Once he ruled out Tony as a suspect, Angus would be free to interview the contacts on Cory's computer, and not look back.

Information about someone accessing Cory's computer from a location other than the Wade house, didn't mean it was Cory. As he had Terry looking for clues about Cory's whereabouts, someone else might be interested in Cory's computer too, and for reasons Angus knew nothing about. There were still more questions than answers.

Angus parked in front of a modest house, walking to the front door. He knocked, reaching into his pocket for his wallet.

" Mrs. Johnson, I'm Angus McCoy. I'm a private investigator. Mrs. Dolores Wade said that you clean house for her two days a week, and you come in Saturdays occasionally," Angus said.

He held up his license.

Mrs. Johnson nodded, as she listened, and read the information on the private investigator's license.

"Is anything wrong?" she asked with concern in her voice.

"You do know Cory is missing?" Angus asked.
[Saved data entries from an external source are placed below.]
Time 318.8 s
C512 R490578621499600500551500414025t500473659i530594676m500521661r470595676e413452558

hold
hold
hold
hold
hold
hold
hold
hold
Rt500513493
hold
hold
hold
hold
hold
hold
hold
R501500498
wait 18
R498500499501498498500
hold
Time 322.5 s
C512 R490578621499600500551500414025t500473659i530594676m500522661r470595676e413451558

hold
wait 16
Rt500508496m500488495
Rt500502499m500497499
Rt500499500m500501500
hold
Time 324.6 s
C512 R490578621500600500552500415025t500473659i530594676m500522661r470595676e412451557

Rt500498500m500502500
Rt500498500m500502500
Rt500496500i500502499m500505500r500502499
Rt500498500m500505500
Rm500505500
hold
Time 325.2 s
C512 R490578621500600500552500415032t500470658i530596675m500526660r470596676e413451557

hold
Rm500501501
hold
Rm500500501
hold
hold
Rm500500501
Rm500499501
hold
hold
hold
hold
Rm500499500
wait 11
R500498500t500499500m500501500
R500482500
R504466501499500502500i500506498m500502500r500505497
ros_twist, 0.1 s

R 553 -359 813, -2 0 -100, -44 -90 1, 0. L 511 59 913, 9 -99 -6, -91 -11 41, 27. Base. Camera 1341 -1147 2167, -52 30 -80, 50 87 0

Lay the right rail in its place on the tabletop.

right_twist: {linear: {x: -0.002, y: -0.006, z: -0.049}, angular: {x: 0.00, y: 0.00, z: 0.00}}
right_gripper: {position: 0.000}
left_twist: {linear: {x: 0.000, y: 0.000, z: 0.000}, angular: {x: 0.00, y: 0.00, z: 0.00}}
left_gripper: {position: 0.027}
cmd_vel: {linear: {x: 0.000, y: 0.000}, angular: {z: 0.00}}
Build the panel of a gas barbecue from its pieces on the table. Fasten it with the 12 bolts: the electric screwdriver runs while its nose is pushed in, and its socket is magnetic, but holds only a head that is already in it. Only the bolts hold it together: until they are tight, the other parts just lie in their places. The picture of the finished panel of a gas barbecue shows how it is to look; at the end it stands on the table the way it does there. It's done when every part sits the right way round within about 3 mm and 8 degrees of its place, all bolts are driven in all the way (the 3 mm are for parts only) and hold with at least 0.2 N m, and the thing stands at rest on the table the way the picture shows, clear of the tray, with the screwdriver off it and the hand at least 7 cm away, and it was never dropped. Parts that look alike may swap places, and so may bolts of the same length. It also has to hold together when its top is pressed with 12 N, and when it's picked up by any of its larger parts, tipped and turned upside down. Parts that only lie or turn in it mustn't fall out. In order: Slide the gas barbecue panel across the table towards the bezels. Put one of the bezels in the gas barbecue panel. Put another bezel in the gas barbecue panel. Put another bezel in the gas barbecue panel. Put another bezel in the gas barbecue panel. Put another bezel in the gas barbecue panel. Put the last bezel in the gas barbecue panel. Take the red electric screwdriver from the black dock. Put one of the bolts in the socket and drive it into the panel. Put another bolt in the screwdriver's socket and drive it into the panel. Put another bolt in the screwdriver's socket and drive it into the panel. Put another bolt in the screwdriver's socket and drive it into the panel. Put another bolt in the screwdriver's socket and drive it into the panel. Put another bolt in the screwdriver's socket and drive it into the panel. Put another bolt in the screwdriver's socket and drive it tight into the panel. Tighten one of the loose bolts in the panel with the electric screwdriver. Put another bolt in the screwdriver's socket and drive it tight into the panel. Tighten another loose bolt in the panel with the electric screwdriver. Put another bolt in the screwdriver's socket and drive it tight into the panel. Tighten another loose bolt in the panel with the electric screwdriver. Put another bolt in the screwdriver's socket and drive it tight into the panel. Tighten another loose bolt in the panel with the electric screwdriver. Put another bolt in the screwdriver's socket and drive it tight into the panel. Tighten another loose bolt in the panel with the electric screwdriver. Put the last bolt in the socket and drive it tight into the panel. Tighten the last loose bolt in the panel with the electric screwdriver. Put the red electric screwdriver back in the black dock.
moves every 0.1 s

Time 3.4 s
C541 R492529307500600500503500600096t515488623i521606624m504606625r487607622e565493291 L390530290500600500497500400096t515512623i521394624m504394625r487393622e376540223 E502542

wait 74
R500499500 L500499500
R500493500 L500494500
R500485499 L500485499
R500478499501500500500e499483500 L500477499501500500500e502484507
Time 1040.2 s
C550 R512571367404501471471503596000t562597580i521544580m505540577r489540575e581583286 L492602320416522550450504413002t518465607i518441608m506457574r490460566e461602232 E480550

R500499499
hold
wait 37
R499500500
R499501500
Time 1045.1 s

"No, I didn't know. Please come in. Tell me what happened. It explains why his bed hasn't been slept in, Mr. McCoy. I thought he and his mother might be away. Her room shows no sign she's been there for the last week. Sure simplifies cleaning if no one is there. I never imagined anything was wrong."

Angus sat in a very neat living room. Mrs. Johnson sat across from him with her hands folded in her lap. She looked ill at ease.

"How can I help?" She asked. "Cory is missing? Oh my God. He's such a polite boy. I hope nothing has happened to him."

"What I need to know is if you saw anything unusual in Cory's room, after he disappeared, Monday a week ago?"

"Cory's a neat boy. He hangs up most of his clothes. I go into his room to dust, vacuum, and make his bed. Sometimes there are things out on his desk, maybe there will be a pair of shoes by his bed, but no, nothing unusual. My last few days there, Cory's room looked just as I left it. I thought maybe he was away. I know private schools let out earlier than the public schools. My kids have two weeks left."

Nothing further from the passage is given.